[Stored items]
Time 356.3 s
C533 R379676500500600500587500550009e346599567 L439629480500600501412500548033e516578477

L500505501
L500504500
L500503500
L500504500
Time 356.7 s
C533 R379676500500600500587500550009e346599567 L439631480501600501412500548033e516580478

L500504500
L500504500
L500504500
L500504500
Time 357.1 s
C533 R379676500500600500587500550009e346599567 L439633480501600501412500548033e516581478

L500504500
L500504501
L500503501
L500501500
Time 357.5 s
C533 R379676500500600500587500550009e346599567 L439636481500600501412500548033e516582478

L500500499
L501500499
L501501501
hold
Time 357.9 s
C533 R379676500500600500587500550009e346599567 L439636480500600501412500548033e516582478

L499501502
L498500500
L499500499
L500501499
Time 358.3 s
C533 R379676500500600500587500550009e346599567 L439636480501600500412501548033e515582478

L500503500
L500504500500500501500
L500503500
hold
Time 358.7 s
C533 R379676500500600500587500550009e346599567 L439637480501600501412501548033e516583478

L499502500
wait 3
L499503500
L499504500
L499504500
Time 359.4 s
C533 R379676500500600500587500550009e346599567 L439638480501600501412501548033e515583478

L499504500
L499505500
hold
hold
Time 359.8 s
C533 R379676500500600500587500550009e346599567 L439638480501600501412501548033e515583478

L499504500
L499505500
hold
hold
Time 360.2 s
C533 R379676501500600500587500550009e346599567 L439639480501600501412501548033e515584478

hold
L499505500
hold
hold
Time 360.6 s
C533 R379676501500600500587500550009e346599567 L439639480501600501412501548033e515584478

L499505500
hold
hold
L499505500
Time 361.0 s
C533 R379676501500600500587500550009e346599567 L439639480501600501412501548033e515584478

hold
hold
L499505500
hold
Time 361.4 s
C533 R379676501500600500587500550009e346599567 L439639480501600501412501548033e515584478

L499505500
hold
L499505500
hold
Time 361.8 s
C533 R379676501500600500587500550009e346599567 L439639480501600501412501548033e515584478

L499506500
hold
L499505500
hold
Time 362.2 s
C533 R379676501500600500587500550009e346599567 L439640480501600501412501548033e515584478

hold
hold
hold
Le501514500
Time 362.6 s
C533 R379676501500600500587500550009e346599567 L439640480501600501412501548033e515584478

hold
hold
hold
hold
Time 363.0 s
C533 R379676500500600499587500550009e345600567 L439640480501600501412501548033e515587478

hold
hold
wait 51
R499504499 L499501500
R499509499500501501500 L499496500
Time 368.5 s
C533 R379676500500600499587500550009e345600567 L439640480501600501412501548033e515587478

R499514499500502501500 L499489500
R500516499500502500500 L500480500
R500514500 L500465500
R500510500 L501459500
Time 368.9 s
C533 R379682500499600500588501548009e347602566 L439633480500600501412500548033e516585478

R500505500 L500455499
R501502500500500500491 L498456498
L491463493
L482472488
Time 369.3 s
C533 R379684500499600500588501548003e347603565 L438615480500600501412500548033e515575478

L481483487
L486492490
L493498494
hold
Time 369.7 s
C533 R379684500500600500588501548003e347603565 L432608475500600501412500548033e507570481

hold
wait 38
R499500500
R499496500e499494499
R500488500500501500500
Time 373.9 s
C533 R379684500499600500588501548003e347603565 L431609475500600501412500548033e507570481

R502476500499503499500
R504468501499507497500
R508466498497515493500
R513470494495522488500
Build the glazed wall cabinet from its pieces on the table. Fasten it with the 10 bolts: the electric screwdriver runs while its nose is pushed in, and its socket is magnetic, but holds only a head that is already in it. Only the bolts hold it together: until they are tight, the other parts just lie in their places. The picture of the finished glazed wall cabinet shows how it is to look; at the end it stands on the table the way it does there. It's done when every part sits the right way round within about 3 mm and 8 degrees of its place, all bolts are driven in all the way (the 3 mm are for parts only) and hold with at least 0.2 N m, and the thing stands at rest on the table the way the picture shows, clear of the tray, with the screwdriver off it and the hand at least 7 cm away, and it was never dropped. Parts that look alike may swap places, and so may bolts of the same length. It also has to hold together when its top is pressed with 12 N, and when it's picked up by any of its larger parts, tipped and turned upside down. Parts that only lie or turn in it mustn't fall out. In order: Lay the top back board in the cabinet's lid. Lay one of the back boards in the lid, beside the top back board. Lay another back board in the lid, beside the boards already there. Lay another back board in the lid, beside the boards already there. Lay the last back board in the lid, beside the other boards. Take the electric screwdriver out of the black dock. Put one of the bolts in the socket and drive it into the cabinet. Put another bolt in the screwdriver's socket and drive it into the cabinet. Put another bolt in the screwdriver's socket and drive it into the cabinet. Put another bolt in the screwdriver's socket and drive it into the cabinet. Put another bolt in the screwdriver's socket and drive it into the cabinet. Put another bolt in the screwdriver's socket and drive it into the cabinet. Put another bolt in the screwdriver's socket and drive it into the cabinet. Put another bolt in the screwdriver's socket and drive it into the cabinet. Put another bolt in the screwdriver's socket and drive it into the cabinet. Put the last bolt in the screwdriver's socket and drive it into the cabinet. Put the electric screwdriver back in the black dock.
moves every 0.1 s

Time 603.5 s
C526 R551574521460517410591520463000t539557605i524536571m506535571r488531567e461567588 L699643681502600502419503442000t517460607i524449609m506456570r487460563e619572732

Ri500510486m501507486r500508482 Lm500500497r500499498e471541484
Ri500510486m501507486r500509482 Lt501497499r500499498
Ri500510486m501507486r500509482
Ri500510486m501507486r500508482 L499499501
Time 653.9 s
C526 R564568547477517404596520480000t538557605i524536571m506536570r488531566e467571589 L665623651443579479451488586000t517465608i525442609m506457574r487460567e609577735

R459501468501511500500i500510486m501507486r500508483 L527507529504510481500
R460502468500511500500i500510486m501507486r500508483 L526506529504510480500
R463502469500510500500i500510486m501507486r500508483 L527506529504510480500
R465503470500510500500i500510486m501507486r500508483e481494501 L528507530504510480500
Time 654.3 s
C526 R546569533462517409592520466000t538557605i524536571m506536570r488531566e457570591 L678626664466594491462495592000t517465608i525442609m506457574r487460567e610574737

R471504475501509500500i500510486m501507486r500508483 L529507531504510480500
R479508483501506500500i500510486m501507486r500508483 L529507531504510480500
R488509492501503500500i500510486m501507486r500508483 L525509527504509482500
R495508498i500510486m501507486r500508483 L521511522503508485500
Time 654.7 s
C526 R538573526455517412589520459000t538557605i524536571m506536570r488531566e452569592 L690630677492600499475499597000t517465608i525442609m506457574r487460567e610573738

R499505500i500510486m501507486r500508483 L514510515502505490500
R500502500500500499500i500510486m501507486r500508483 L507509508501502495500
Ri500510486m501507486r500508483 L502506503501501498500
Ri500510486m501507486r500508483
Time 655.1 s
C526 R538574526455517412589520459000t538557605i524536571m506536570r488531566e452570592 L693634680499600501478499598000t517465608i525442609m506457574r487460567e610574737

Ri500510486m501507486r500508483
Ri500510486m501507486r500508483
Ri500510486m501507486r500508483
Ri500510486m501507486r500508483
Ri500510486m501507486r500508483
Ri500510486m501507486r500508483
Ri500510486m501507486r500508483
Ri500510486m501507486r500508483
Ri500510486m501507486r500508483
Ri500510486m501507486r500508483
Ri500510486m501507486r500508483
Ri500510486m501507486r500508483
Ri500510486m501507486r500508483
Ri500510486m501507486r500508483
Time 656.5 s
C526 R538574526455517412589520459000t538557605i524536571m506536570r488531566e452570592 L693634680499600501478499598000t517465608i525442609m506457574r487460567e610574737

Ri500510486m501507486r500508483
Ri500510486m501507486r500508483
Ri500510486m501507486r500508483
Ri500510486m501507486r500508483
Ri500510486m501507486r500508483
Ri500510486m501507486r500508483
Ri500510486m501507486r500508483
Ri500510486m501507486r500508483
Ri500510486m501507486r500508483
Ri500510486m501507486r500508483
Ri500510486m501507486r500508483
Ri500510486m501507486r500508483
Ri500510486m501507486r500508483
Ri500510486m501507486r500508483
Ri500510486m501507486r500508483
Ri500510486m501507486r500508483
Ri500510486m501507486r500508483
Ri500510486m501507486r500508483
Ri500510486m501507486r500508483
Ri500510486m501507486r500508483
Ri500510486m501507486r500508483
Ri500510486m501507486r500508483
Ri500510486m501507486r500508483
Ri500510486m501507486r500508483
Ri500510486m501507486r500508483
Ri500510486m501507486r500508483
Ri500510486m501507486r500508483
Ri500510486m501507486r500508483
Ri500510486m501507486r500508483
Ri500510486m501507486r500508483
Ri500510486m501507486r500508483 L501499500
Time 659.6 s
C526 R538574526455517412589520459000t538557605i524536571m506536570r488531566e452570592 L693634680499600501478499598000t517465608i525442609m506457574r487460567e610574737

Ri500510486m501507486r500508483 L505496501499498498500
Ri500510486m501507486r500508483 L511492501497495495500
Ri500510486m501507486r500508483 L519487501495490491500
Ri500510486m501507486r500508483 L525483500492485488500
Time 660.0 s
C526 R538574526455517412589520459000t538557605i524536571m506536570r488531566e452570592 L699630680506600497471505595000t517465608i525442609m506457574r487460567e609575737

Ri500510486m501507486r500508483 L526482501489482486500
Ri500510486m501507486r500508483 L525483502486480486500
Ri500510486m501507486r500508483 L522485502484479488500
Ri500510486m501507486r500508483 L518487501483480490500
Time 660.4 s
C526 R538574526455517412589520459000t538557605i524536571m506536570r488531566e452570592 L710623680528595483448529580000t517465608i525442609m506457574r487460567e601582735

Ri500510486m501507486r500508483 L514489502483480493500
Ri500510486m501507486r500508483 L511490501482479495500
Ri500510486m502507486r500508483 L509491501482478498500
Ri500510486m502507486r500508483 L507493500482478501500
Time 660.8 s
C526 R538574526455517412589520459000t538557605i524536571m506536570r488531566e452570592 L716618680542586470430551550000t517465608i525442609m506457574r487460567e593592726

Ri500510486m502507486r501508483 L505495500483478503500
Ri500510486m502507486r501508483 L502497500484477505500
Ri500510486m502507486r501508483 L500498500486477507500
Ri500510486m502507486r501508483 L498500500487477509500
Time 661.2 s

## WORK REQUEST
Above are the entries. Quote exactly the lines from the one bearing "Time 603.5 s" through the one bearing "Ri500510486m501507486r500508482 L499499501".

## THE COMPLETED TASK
Time 603.5 s
C526 R551574521460517410591520463000t539557605i524536571m506535571r488531567e461567588 L699643681502600502419503442000t517460607i524449609m506456570r487460563e619572732

Ri500510486m501507486r500508482 Lm500500497r500499498e471541484
Ri500510486m501507486r500509482 Lt501497499r500499498
Ri500510486m501507486r500509482
Ri500510486m501507486r500508482 L499499501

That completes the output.